In fact most of the PETSc types merely declare pointers, as these are
abstract data types.  Variables must be created with calls to functions like `DMDACreate2d()`, 
`VecCreate()`, etc., and destroyed when no longer needed.  These concepts are
largely buried inside IceGrid (esp. DM type) and IceModelVec (esp. Vec type).
But Mat and KSP types are exposed in the IceModel code which solves the SSA.


### Distributed arrays and vectors

PETSc has an abstract date type called a Distributed Array, which is a kind of
a Distributed Mesh (type `DM`). `DMs` contain information about the grid and
stencil. They set up *ghosted* values which are intended to duplicate the
values on neighboring processors so communication can be done in big batches.

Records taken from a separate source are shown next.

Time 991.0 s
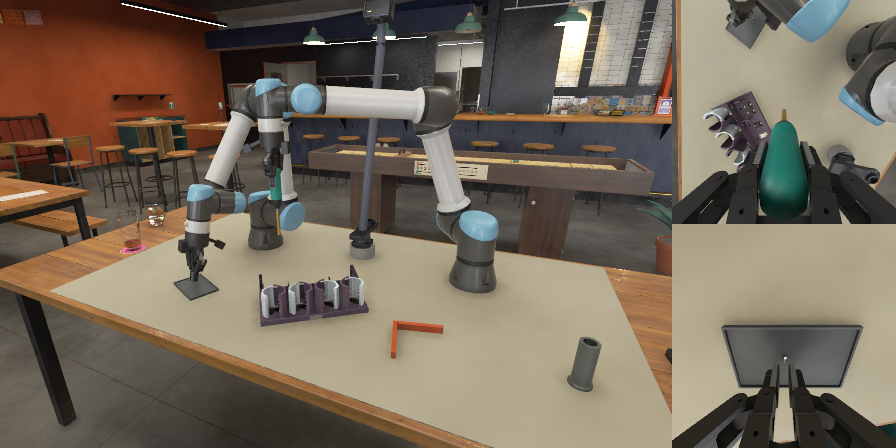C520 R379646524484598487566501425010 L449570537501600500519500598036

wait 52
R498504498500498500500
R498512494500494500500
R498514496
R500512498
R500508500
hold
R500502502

Vectors (type `Vec`) are created *using* a `DM` with `DMCreateLocalVector()` and similar 
procedures.  These vectors are distributed across the processors according to the information
in the `DM`.  Just for emphasis: *PISM distributes itself across the processors by calling
PETSc procedures which create a `DM`*.

There are two parameters of note when creating a `DMDA`: *stencil type* and 
*stencil width.*  

The stencil types are `DMDA_STENCIL_STAR` and `DMDA_STENCIL_BOX`.  
They are generalizations of the five point and nine point stencils typical of two-dimensional 
discretizations of second order partial derivatives.  Using `DMDA_STENCIL_STAR` means
that ghosted points are needed only along the coordinate axes, while `DMDA_STENCIL_BOX` 
indicates that ghosted points are needed in the box-shaped %region surrounding each point, 
and thus each processor.  (On processor *N,* information owned by a neighboring processor 
but duplicated onto *N* is called *ghosted.*  A picture is worth a thousand words here, so 
find the appropriate picture in the PETSc manual!)  We only need `BOX` style stencils when gradient 
terms must be evaluated on a staggered grid (*h* in SIA regions and @f$\bar{u},\bar{v}@f$
in the computation of effective viscosity in SSA regions).  Keeping all other 
two-dimensional vectors on a `STAR` type stencil would reduce the necessary communication
slightly, but for now all two dimensional arrays are based on `BOX`.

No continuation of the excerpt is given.